I got your newsletter with that link around the same time that your message
here came in Andrew. I'll have a read. Please be careful when you write
about any of us won't you!!
Duncan
-----Original Message-----
From: Economics, business, and related subjects
[mailto:[log in to unmask]] On Behalf Of AK Ashwin
Sent: 21 November 2006 09:50
To: [log in to unmask]
Subject: Re: Milton Friedman
Dear Duncan
On the day Friedman's death was announced, Biz/ed did a supplementary In the
News article about him - brief but just a reminder of what an influential
figure he was not only in the world of economics but in related areas. This
just happened to coincide with an article published on Monday on the state
of monetarism - this article was planned some months before so it is a
strange coincidence.
The In the News article can be found here:
http://www.bized.co.uk/cgi-bin/chron/chron.pl?id=2722
Many thanks
Andrew
--On 21 November 2006 08:08 +0000 Duncan Williamson <[log in to unmask]>
wrote:
> Dear All,
>
> I am not an economist as colleagues are aware so far be it from me ...
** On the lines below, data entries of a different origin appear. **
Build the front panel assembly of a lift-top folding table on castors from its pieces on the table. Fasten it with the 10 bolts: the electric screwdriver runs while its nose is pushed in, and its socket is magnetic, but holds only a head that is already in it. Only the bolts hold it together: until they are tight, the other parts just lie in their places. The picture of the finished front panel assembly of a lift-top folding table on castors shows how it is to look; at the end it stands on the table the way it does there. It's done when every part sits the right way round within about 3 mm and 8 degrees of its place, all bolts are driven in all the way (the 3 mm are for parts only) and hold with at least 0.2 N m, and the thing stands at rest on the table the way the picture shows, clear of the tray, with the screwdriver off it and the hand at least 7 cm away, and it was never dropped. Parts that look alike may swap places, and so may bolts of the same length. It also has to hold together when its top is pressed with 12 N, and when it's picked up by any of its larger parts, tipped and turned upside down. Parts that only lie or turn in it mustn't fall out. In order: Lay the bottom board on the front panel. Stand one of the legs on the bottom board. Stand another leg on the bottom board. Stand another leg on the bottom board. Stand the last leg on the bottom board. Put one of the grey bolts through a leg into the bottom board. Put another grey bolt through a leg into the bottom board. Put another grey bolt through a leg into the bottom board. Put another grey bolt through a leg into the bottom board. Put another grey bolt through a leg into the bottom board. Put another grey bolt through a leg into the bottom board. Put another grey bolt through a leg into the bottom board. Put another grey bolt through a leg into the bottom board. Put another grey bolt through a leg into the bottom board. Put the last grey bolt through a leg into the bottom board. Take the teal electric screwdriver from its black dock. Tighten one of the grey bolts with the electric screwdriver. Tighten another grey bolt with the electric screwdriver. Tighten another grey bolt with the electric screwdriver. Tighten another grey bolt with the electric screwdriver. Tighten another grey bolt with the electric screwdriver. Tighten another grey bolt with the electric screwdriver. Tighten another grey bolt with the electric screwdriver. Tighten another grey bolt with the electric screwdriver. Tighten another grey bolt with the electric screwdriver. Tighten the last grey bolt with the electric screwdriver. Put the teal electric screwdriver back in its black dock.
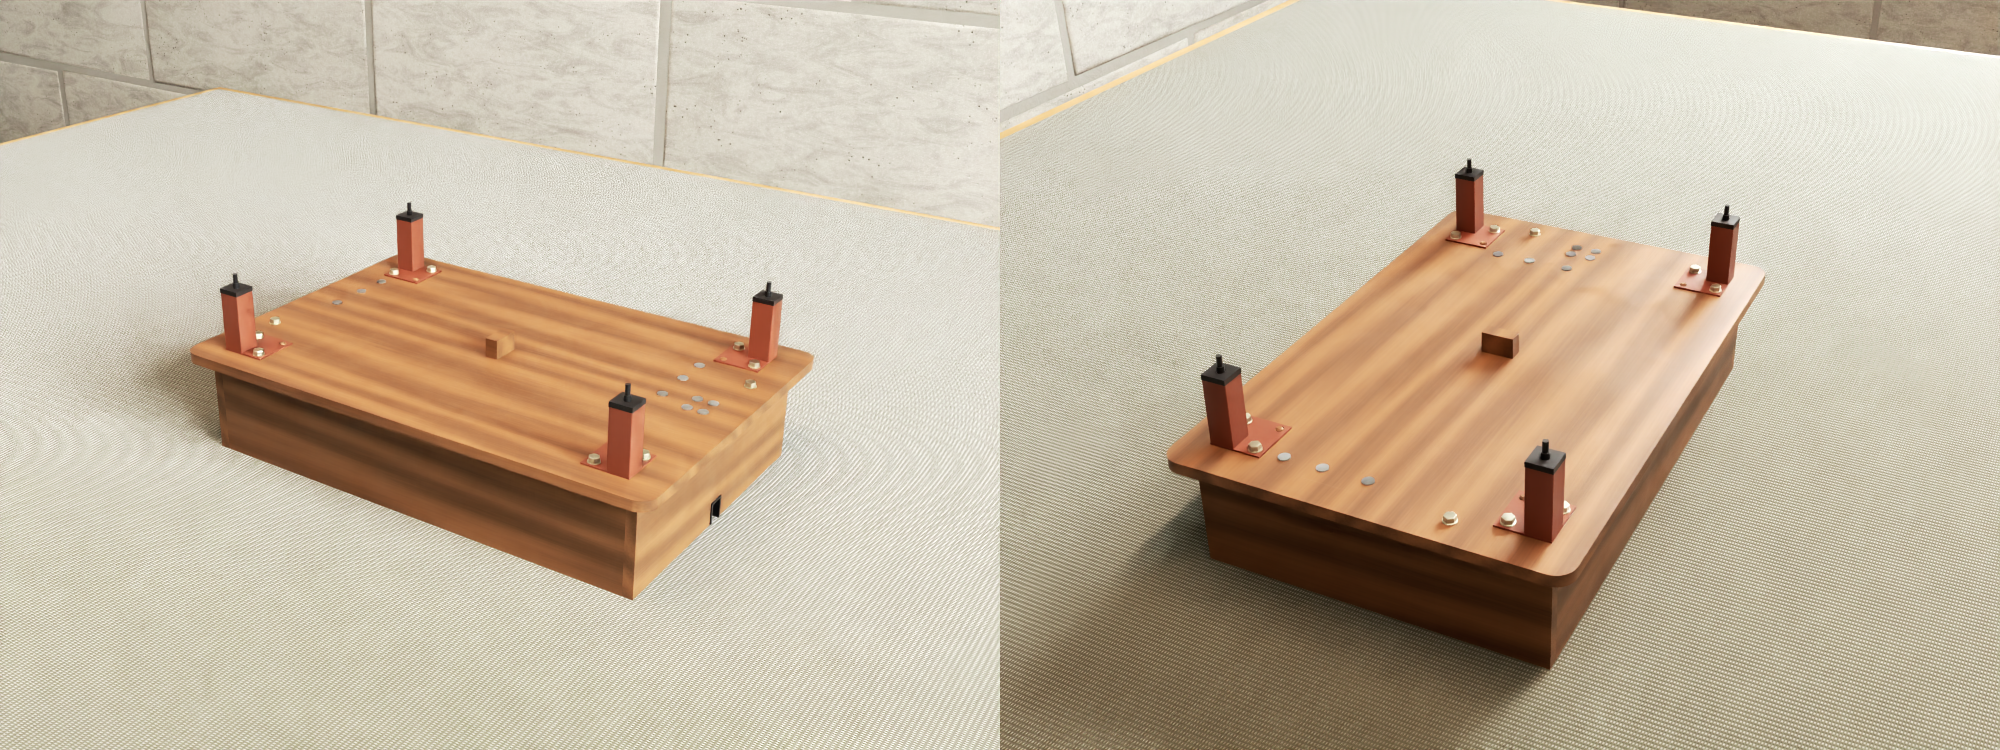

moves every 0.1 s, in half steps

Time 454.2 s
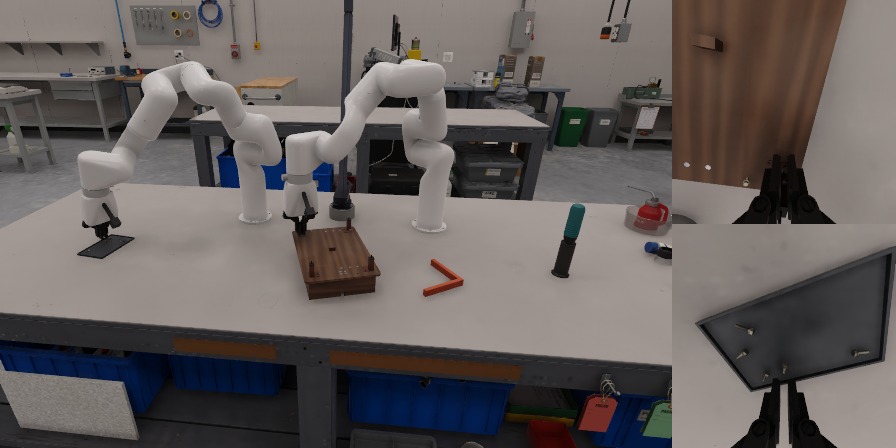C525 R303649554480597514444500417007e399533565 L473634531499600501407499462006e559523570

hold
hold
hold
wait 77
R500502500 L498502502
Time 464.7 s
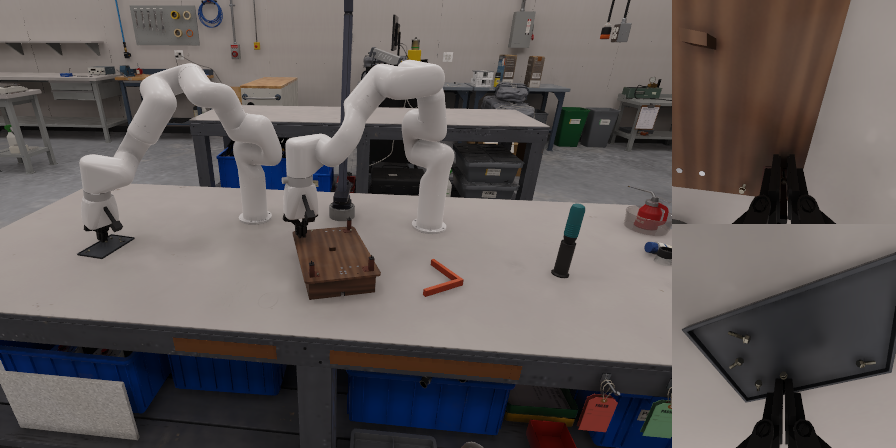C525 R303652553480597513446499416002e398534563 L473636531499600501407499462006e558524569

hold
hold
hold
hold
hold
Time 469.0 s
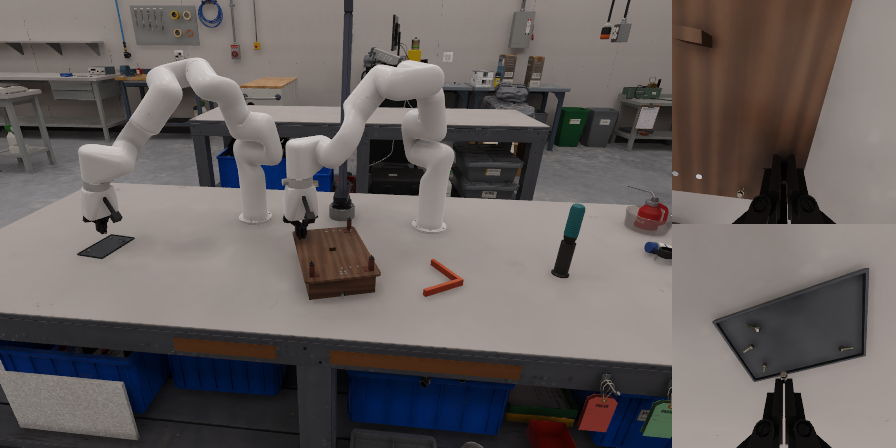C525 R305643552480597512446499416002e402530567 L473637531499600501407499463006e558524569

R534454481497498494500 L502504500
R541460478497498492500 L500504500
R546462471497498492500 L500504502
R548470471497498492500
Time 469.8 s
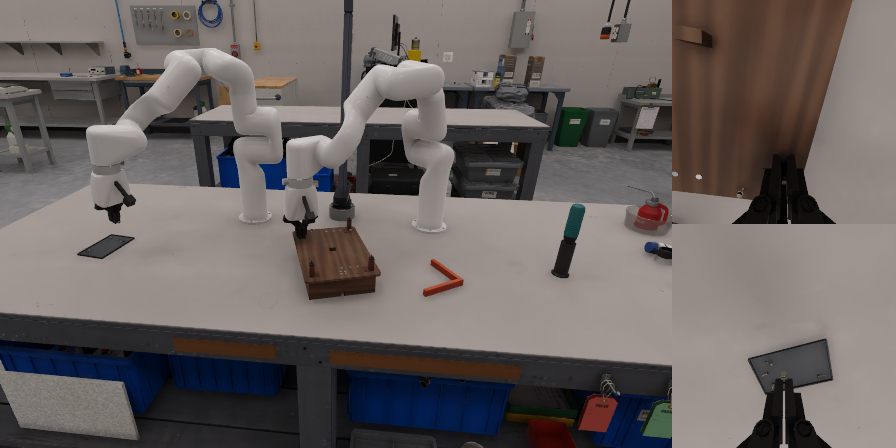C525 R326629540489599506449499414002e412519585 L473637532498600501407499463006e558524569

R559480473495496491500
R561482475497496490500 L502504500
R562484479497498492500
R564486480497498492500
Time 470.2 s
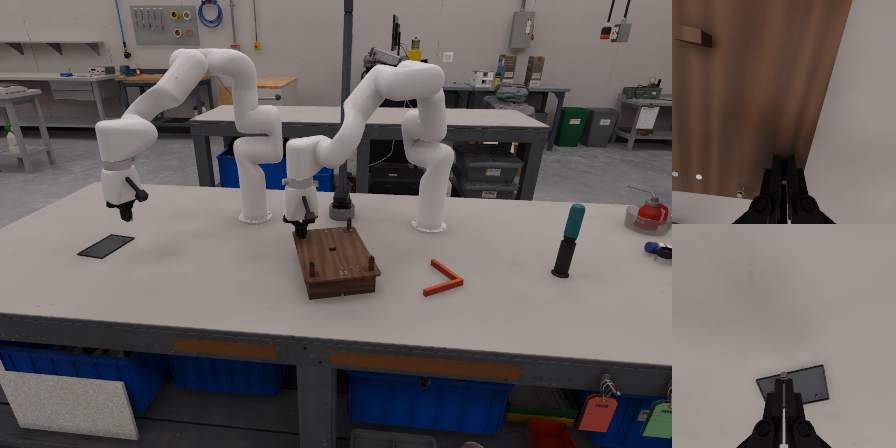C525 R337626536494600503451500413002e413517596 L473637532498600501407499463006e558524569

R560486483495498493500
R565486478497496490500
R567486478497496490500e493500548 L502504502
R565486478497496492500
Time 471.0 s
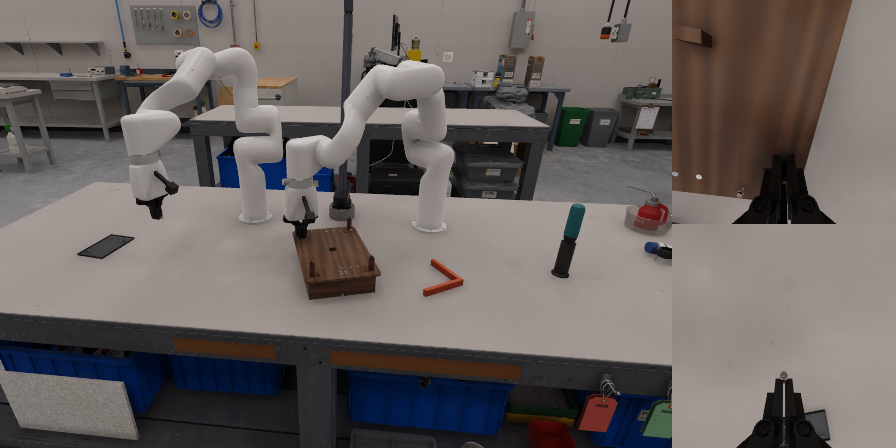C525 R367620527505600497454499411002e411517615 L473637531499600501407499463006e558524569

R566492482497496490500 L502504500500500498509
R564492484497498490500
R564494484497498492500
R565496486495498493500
> However, I'm surprised that no one has marked the passing of Milton
> Friedman. I heard an excellent review of his life on Radio 4 on the
> day of his death and during that eulogy they mentioned the effect he
> had on Thatcher and Reagan.
>
> For what it's worth, I think it's worth setting the record straight re
> Thatcher which is that she was probably the worst acolyte that
> Friedman had. Pretending to match money supply to inflation, growth
> and so on, Thatcher and Lawson had a dozen or more goes at defining
> exactly what
> *they* meant by the money supply. Then spending all of our "family
> silver" money on unemployment and the destruction of much of our
> secondary sector. Further, developing the teriary sector to such an
> extent that we are now saddled with just about the worst service
> sector regime in the developed world.
>
> Finally, Thatcher's legacy will not be found in the eulogies that will
> follow her death, rather in the nature of the extended infrastructure
> problems that still persist when despite the injection of many
> billions of Pounds they are still suffering from inadequacies and
embarrassments.
>
> Friedman believed in the true free market and I remember a (Frost?)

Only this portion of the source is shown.